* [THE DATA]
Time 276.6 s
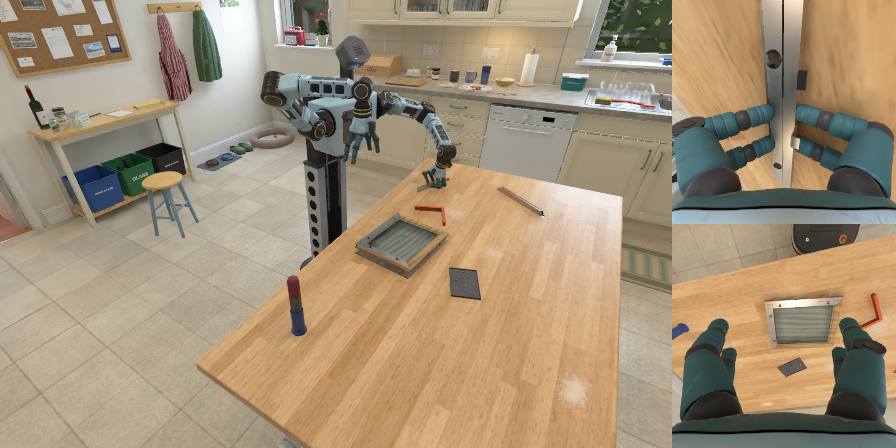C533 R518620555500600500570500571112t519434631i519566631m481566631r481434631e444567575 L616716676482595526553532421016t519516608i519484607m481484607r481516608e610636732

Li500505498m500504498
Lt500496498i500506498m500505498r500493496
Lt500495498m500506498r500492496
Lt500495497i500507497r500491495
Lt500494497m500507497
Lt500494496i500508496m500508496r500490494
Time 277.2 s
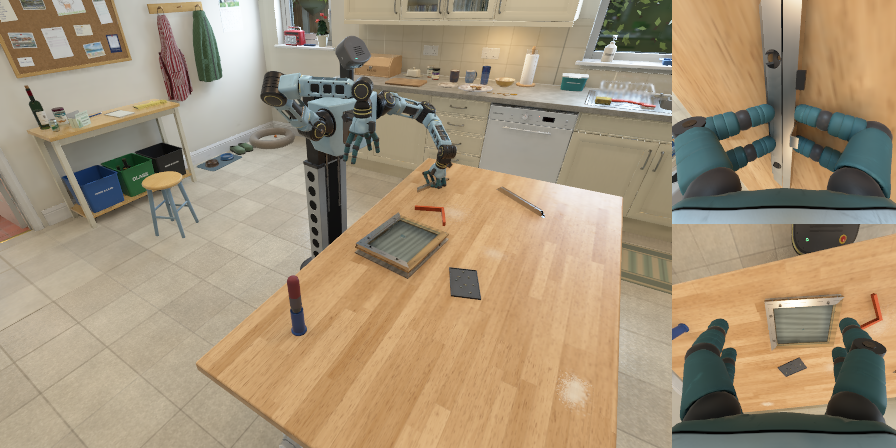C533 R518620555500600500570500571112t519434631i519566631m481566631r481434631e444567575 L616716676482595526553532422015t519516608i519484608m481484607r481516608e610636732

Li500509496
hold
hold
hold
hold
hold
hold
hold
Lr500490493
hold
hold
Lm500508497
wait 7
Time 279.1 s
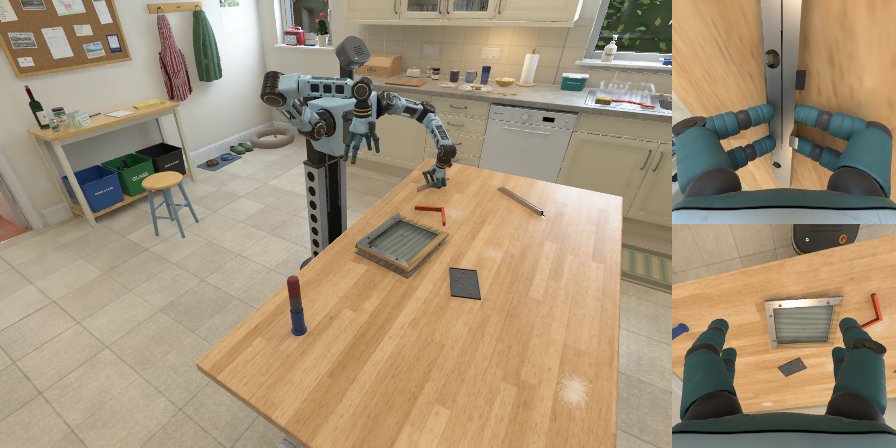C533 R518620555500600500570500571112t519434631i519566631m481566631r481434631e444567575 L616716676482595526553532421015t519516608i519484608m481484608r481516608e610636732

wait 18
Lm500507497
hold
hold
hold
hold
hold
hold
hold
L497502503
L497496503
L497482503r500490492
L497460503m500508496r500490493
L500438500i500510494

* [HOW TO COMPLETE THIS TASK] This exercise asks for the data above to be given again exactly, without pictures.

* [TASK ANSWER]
Time 276.6 s
C533 R518620555500600500570500571112t519434631i519566631m481566631r481434631e444567575 L616716676482595526553532421016t519516608i519484607m481484607r481516608e610636732

Li500505498m500504498
Lt500496498i500506498m500505498r500493496
Lt500495498m500506498r500492496
Lt500495497i500507497r500491495
Lt500494497m500507497
Lt500494496i500508496m500508496r500490494
Time 277.2 s
C533 R518620555500600500570500571112t519434631i519566631m481566631r481434631e444567575 L616716676482595526553532422015t519516608i519484608m481484607r481516608e610636732

Li500509496
hold
hold
hold
hold
hold
hold
hold
Lr500490493
hold
hold
Lm500508497
wait 7
Time 279.1 s
C533 R518620555500600500570500571112t519434631i519566631m481566631r481434631e444567575 L616716676482595526553532421015t519516608i519484608m481484608r481516608e610636732

wait 18
Lm500507497
hold
hold
hold
hold
hold
hold
hold
L497502503
L497496503
L497482503r500490492
L497460503m500508496r500490493
L500438500i500510494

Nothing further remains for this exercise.